The Cyber-Cave

Reflections on the political, technological, cultural and economic trends of the world

A brief history of China

“Political power comes out of the barrel of a gun” (Chairman Mao)

// China is mainly populated by the Han ethnic group. The Chinese government also recognises other 55 minority ethnic groups. The Han constitute approximately 90% of the whole population of China. The ‘Han’ take their name from the dynasty of the same name that ruled over China in the third century BC.
Emperor Huang-di is considered to be the ancestor of the Han people.
The Shaanxi and Henan regions are considered as the cradle of the Han civilisation.

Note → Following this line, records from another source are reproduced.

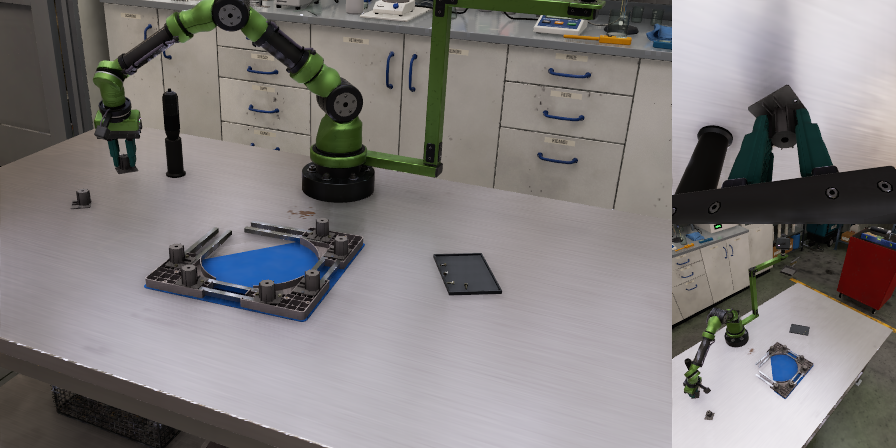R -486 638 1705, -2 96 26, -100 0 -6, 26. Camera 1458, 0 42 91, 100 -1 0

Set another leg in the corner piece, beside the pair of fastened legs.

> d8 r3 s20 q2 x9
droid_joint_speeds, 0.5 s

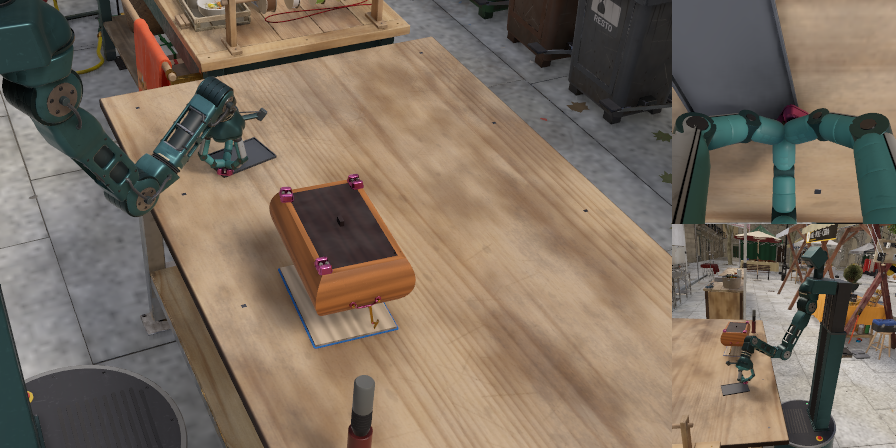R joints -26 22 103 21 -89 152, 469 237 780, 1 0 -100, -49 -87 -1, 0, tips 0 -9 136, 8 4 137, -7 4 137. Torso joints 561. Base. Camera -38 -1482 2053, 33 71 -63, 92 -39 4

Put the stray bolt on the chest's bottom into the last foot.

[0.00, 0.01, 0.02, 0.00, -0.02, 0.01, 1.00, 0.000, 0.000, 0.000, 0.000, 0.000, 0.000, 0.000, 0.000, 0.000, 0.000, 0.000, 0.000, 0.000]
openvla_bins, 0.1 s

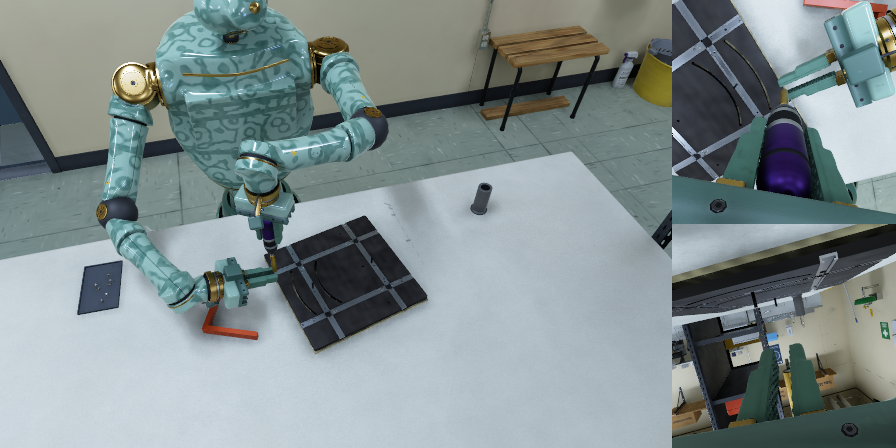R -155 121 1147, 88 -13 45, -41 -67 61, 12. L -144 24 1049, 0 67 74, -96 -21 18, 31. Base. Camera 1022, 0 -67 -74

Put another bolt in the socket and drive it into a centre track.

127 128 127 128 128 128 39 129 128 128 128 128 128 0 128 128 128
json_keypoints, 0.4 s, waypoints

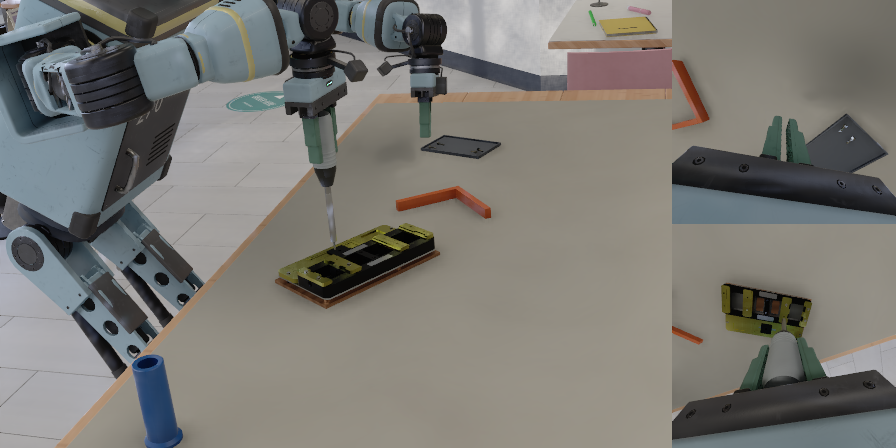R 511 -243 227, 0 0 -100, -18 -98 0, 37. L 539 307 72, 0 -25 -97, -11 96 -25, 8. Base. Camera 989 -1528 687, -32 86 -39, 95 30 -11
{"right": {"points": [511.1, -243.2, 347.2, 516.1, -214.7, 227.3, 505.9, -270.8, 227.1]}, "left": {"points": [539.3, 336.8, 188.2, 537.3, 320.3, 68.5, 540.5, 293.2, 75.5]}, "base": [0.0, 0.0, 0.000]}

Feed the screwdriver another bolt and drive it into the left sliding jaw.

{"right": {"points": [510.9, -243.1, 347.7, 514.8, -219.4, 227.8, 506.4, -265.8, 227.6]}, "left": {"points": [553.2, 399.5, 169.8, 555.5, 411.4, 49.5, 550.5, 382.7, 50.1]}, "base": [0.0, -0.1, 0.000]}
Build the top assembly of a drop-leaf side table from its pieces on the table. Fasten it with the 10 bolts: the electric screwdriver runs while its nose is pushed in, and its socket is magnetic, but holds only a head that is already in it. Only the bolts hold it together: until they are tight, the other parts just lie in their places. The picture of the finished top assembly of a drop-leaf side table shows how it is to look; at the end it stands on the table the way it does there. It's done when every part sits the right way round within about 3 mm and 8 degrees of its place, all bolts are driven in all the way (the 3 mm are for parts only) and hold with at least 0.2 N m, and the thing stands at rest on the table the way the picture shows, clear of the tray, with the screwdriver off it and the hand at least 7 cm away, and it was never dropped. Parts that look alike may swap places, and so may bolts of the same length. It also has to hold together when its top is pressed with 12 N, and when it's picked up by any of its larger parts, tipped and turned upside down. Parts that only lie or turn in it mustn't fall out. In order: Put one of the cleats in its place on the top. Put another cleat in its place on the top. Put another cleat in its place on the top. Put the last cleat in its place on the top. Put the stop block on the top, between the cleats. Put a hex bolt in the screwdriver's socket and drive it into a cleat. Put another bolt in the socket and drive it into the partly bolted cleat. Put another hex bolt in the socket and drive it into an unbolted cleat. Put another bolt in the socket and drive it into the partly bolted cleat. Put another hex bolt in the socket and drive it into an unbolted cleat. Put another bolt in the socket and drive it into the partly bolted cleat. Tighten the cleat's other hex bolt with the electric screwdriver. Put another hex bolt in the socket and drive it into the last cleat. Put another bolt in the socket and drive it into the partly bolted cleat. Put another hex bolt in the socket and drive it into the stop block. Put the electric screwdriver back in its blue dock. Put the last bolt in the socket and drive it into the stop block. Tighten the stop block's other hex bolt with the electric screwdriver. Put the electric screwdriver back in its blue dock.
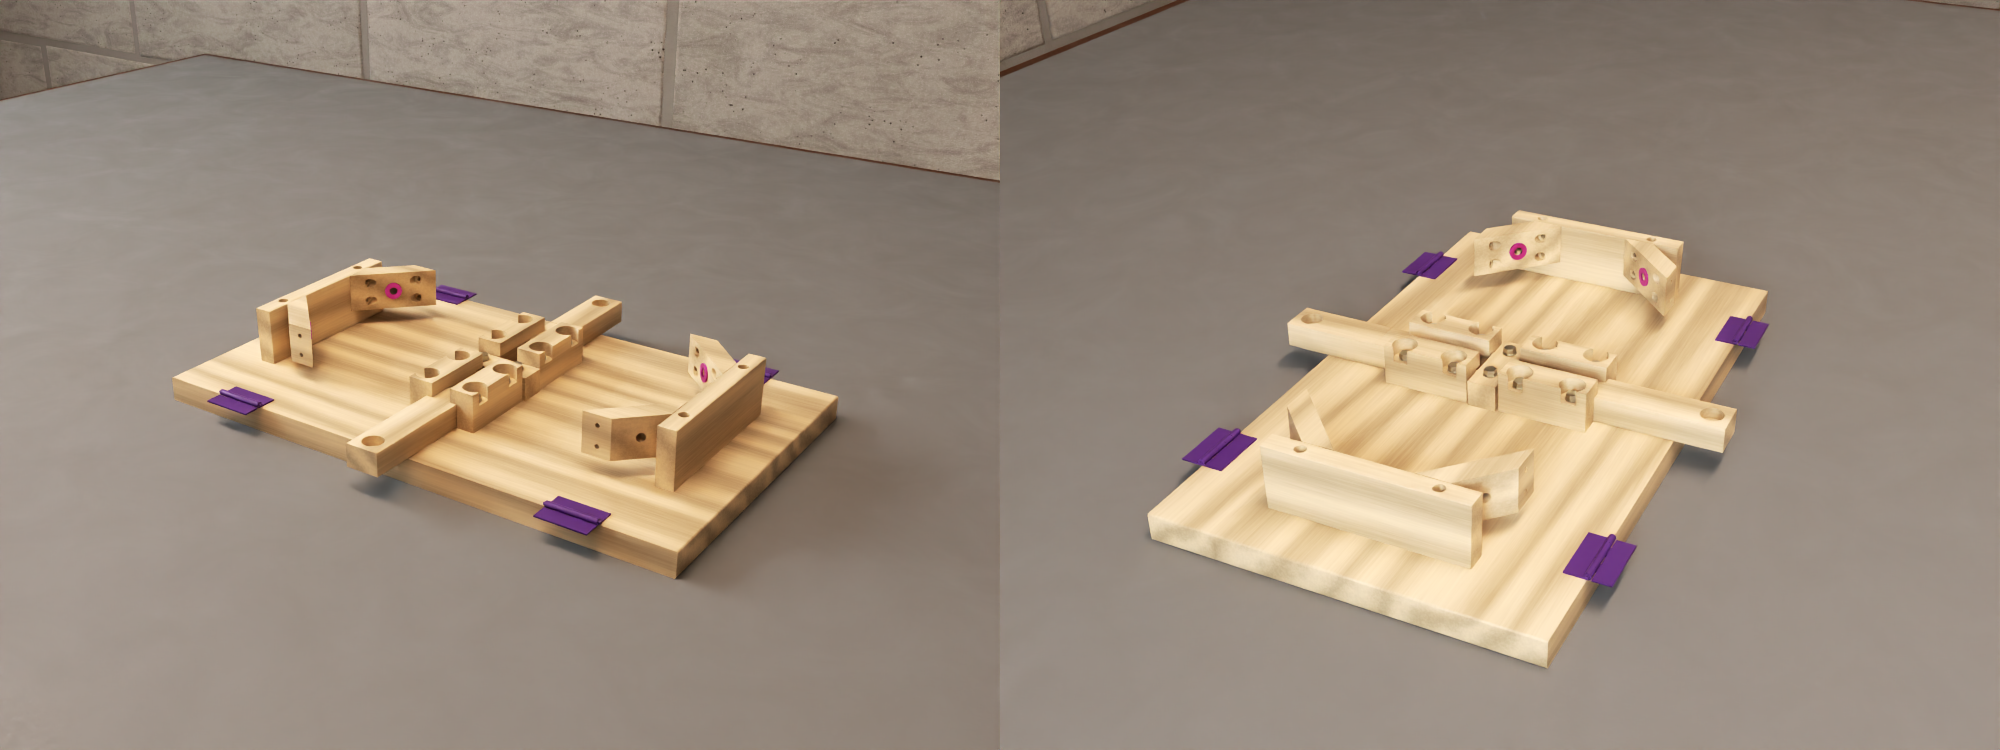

Some of the 55 minority ethnic groups include:
Hui: 10 million. Chinese muslims mainly living in the Northwest. Ningxia is an autonomous region for the Hui people. Hui muslims have different internal religious beliefs: about a half of them follow the Hanafi school of Sunni Islam, one fifth follows Wahabism and another one fifth belong to Sufi schools.
Huis are less persecuted than Uyghur because they are much more similar to Han Chinese, while Uyghur have a distinct Turkish origin and speak their own language. Huis speak Mandarin as their first language.
However some Chinese disparage the muslims by calling them ‘the greens’. The Communist Party is generally suspicious of religion interfering with law and politics.
Huis’ ancestors are merchants from Persia and Arab lands that have intermarried with Han chinese for generations. The first muslim merchants are believed to have arrived between the 7th, 8th and 9th century.
Sharia law is not recognised by Chinese legal codes, but mosques have local courts that solve family disputes in accordance with the sharia.
The ‘imam’ of the Huis is known as the ‘ahong’ (originating from the ‘akhoond’ in Persian).
The Dungan revolt (1860s, 1870s) was due to quarrels over the Huis blaming the Hans for overcharging the price of bamboo poles, but also with repressive policies by the Manchu Qing dynasty over Islamic practices. Eventually the Huis tried to establish an independent country in Northern China (especially Ningxia, Gansu and Shaanxi regions), but the Qing Dynasty violently crushed the revolt.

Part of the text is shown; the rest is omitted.